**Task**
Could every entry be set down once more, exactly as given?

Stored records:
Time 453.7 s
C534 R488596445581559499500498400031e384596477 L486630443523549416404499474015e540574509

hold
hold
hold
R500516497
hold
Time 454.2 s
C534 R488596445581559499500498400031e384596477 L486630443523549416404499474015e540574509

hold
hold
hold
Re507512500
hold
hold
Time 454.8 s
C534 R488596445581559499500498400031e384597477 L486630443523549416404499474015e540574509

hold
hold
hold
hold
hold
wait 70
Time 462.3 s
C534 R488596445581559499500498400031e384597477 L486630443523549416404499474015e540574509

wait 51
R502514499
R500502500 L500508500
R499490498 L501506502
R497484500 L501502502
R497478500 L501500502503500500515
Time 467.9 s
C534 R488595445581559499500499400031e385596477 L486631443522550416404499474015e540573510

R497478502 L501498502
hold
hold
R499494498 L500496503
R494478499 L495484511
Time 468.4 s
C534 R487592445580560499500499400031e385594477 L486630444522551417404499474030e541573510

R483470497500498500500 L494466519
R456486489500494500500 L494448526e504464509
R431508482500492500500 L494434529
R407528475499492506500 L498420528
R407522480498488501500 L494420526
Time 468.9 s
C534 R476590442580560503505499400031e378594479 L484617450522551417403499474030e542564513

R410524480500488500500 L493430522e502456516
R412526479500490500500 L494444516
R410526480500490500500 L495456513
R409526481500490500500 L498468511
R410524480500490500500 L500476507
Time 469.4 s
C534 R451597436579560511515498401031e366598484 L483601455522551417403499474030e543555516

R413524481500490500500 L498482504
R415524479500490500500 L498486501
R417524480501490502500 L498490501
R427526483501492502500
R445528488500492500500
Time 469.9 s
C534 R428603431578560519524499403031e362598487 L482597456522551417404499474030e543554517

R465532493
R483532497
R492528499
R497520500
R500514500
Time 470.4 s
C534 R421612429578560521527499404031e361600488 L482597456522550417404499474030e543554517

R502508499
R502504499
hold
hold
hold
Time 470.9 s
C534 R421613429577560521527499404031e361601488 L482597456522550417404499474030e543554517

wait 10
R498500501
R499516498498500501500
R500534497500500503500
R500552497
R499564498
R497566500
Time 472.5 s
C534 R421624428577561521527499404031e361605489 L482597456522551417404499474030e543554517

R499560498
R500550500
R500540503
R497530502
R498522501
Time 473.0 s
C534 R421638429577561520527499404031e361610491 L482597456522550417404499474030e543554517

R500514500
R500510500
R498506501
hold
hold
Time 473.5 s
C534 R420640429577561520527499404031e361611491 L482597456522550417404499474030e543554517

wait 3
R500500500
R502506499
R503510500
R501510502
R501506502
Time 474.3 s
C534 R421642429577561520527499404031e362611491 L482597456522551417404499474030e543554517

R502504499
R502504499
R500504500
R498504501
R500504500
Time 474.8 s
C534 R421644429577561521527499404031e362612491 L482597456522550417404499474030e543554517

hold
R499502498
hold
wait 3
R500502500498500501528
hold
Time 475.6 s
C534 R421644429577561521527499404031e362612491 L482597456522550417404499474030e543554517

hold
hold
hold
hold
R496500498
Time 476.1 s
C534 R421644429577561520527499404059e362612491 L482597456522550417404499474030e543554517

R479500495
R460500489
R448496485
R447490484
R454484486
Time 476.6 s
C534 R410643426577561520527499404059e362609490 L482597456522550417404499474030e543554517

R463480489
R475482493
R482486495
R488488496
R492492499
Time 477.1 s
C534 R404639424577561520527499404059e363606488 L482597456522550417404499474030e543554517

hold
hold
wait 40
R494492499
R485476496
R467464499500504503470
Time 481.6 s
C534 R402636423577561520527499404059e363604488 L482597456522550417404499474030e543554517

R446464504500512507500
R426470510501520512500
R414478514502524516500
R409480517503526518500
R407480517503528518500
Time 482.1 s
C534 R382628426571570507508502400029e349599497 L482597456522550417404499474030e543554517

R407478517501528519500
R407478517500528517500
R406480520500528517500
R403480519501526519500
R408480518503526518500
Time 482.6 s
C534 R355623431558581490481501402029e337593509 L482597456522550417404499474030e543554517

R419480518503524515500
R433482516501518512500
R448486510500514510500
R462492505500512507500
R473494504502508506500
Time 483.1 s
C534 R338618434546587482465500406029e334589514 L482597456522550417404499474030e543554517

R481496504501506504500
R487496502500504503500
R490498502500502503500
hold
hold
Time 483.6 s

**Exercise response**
Time 453.7 s
C534 R488596445581559499500498400031e384596477 L486630443523549416404499474015e540574509

hold
hold
hold
R500516497
hold
Time 454.2 s
C534 R488596445581559499500498400031e384596477 L486630443523549416404499474015e540574509

hold
hold
hold
Re507512500
hold
hold
Time 454.8 s
C534 R488596445581559499500498400031e384597477 L486630443523549416404499474015e540574509

hold
hold
hold
hold
hold
wait 70
Time 462.3 s
C534 R488596445581559499500498400031e384597477 L486630443523549416404499474015e540574509

wait 51
R502514499
R500502500 L500508500
R499490498 L501506502
R497484500 L501502502
R497478500 L501500502503500500515
Time 467.9 s
C534 R488595445581559499500499400031e385596477 L486631443522550416404499474015e540573510

R497478502 L501498502
hold
hold
R499494498 L500496503
R494478499 L495484511
Time 468.4 s
C534 R487592445580560499500499400031e385594477 L486630444522551417404499474030e541573510

R483470497500498500500 L494466519
R456486489500494500500 L494448526e504464509
R431508482500492500500 L494434529
R407528475499492506500 L498420528
R407522480498488501500 L494420526
Time 468.9 s
C534 R476590442580560503505499400031e378594479 L484617450522551417403499474030e542564513

R410524480500488500500 L493430522e502456516
R412526479500490500500 L494444516
R410526480500490500500 L495456513
R409526481500490500500 L498468511
R410524480500490500500 L500476507
Time 469.4 s
C534 R451597436579560511515498401031e366598484 L483601455522551417403499474030e543555516

R413524481500490500500 L498482504
R415524479500490500500 L498486501
R417524480501490502500 L498490501
R427526483501492502500
R445528488500492500500
Time 469.9 s
C534 R428603431578560519524499403031e362598487 L482597456522551417404499474030e543554517

R465532493
R483532497
R492528499
R497520500
R500514500
Time 470.4 s
C534 R421612429578560521527499404031e361600488 L482597456522550417404499474030e543554517

R502508499
R502504499
hold
hold
hold
Time 470.9 s
C534 R421613429577560521527499404031e361601488 L482597456522550417404499474030e543554517

wait 10
R498500501
R499516498498500501500
R500534497500500503500
R500552497
R499564498
R497566500
Time 472.5 s
C534 R421624428577561521527499404031e361605489 L482597456522551417404499474030e543554517

R499560498
R500550500
R500540503
R497530502
R498522501
Time 473.0 s
C534 R421638429577561520527499404031e361610491 L482597456522550417404499474030e543554517

R500514500
R500510500
R498506501
hold
hold
Time 473.5 s
C534 R420640429577561520527499404031e361611491 L482597456522550417404499474030e543554517

wait 3
R500500500
R502506499
R503510500
R501510502
R501506502
Time 474.3 s
C534 R421642429577561520527499404031e362611491 L482597456522551417404499474030e543554517

R502504499
R502504499
R500504500
R498504501
R500504500
Time 474.8 s
C534 R421644429577561521527499404031e362612491 L482597456522550417404499474030e543554517

hold
R499502498
hold
wait 3
R500502500498500501528
hold
Time 475.6 s
C534 R421644429577561521527499404031e362612491 L482597456522550417404499474030e543554517

hold
hold
hold
hold
R496500498
Time 476.1 s
C534 R421644429577561520527499404059e362612491 L482597456522550417404499474030e543554517

R479500495
R460500489
R448496485
R447490484
R454484486
Time 476.6 s
C534 R410643426577561520527499404059e362609490 L482597456522550417404499474030e543554517

R463480489
R475482493
R482486495
R488488496
R492492499
Time 477.1 s
C534 R404639424577561520527499404059e363606488 L482597456522550417404499474030e543554517

hold
hold
wait 40
R494492499
R485476496
R467464499500504503470
Time 481.6 s
C534 R402636423577561520527499404059e363604488 L482597456522550417404499474030e543554517

R446464504500512507500
R426470510501520512500
R414478514502524516500
R409480517503526518500
R407480517503528518500
Time 482.1 s
C534 R382628426571570507508502400029e349599497 L482597456522550417404499474030e543554517

R407478517501528519500
R407478517500528517500
R406480520500528517500
R403480519501526519500
R408480518503526518500
Time 482.6 s
C534 R355623431558581490481501402029e337593509 L482597456522550417404499474030e543554517

R419480518503524515500
R433482516501518512500
R448486510500514510500
R462492505500512507500
R473494504502508506500
Time 483.1 s
C534 R338618434546587482465500406029e334589514 L482597456522550417404499474030e543554517

R481496504501506504500
R487496502500504503500
R490498502500502503500
hold
hold
Time 483.6 s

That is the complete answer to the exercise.